アイ・アム・サム 〜人間と畜生の垣根を軽く飛び越える〜 2002 米 監督:ショーン・ペン 何と言いますか、凝ったカメラの動きも、ペン氏の「具合の悪い人」の演技も、お腹いっぱいになる映画でしたね。ちなみにこの映画、オランダ旅行したときの機内映画で観たんですよ。行きの便がこの映画で、帰りの便は「ビューティフル・マインド」。行きは「知恵の足らない人」の映画で帰りは「頭のおかしい人」の映画というプログラムだったもんで、これも何かの縁ですかね。
で、映画自体の内容はどうでもいいんですが、この映画を観て思い出したのが先日NHKでやってました「輝け!西成の子ども達」というタイトルのドキュメンタリーです。労務者と、労務してない人の街、大阪・西成で暮らす様々な子ども達の生活をレポートした番組だったんですが、番組中で一番グッときたのが、カナちゃん(仮名)という10歳くらいの女の子の話。

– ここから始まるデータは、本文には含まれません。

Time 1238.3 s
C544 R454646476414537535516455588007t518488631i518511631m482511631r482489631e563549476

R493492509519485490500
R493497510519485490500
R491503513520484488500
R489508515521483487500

カナちゃんはお父さんと二人暮らし。このお父さんというのがアル中で無職。酒で体を壊して、日がな一日ブラブラしてまして、当然生活保護で糊口を凌ぐ日々。お母さんはそんな親父に愛想を尽かして、幼いカナちゃんを残して実家に帰ってしまいました。そんな訳で、炊事・洗濯・掃除・ヨイヨイ親父の世話という一切仕事は、カナちゃんの役目となっている訳ですね。健気にご飯を作り、自分の世話をしてくれるカナちゃんに対して絶対依存するこのアル中親父は、悪びれもせず酒を飲み続けます。シーンは移って近所の居酒屋。カナちゃんと生ける屍のような親父が並んで座っています。
「もう!お酒飲んだらあかんって言うてるやろ!」やけに大人びた口調で親父を叱責するカナちゃん。しかし親父はヘラヘラと笑って、一向に聞く耳を持ちません。そればかりか、
「いや、コイツ(カナちゃん)はようやってくれよる。コイツはわしの嫁はんや!」
などと嘘ぶいてゲハハと笑う訳です。
いや、案外、人間と畜生の垣根というやつは低いもので、それをひらりと飛び越えることのできる人間は多いのです。そんなことを考えてこの映画を観ていますと、馬鹿に脳天気なラストシーンにも違う味わいがありますね。